Ahmad Qavam entitled Qavam-us-Saltaneh (1874-1955), son of Mirza Ibrahim Motamed-us-Saltaneh, and brother of Vossouq-ud-dowleh is one of the leading politicians of Iran's contemporary history. He was educated by private teachers. He went to Europe to continue his education, but could not complete his studies, and he returned to Iran.
His political growth began after the conquest of Tehran by the Mojahedin. Under Qajars, he became minister of war, minister of interior and minister of Justice. He was appointed governor general of Khorassan and Siestan for three years. He was banished to Europe in October 1923, being accused of having plotted against Reza Khan. He was allowed to return to Iran through intermediation of his brother, and went to reside on his property at Lahijan.
His political life under Reza Shah was limited to some correspondence with some friends including Ali Amini.
He came back to live in Tehran after the fall of Reza Shah. He became prime minister in August 1942. He wished to invite a third power to enjoy it against the pressures of Anglo-Russian interests in Iran. To this end he brought the American politicians and financial advisors to make reforms in the customs and financial affairs of the country but due to the high price of food stuff and mass demonstrations his government fell. From these very years there grew a dispute between Qavam and the Young Shah. Qavam's disregard of the Shah occurred the courtiers that he wants to abolish the monarchy and to establish republic government. But, Aboul Hassan Ebtehaj, one of Qavam's close friends writes in his memoirs that: "Qavam believed in monarchy. But he wished to be a powerful prime minister and the Shah does not interfere in his affairs. However, he didn't want this at the expense of Shah's removal."

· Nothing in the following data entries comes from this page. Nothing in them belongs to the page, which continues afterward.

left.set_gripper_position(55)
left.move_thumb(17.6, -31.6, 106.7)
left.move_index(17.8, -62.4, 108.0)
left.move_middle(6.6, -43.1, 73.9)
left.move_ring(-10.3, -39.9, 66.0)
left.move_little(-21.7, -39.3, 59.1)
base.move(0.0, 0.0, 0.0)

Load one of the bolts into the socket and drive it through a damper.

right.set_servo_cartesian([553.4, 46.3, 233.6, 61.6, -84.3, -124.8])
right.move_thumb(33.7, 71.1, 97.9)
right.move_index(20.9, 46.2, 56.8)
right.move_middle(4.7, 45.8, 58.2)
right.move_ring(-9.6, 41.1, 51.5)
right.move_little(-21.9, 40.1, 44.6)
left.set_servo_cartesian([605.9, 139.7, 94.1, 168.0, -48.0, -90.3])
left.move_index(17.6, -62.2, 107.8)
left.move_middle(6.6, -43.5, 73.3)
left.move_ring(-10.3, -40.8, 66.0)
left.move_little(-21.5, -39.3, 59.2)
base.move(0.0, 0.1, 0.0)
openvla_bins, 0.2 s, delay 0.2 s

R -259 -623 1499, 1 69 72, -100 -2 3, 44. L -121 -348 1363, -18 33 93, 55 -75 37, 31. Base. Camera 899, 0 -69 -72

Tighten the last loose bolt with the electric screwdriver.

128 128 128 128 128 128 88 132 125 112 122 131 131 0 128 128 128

Again he became prime minister in February 1946 holding additional offices of minister for foreign affairs and minister of the Interior. His policy was to seek reconciliation with the Russians. He went to Moscow in February 1946 to meet Josef Stalin and concluded a treaty with the Soviets granting them the North oil concession provided that the Russians draw their forces back from Azerbaijan. The Russians acted according to the contract, but Qavam knew the Majlis would not ratify the contract and the oil concession would not be granted. The settlement of Azarbaijan dispute is doubtless one of the main accomplishments of Qavam on the political scene of the country. His greatest flaw was his political link with the court in 1952 after five years of rupture of relations with the Shah and the court. He published a strongly worded declaration and announced his decision to fight against the red extremists and the black reactionarists and his hatred of demagogy. He believed that the oil question should be settled in a different way. This attitude of Qavam was opposed by Ayat-tollah Kashani and ended in Qavam's removal. This failure of Qavam broke him so much as he could not take his stand again until the end of his life.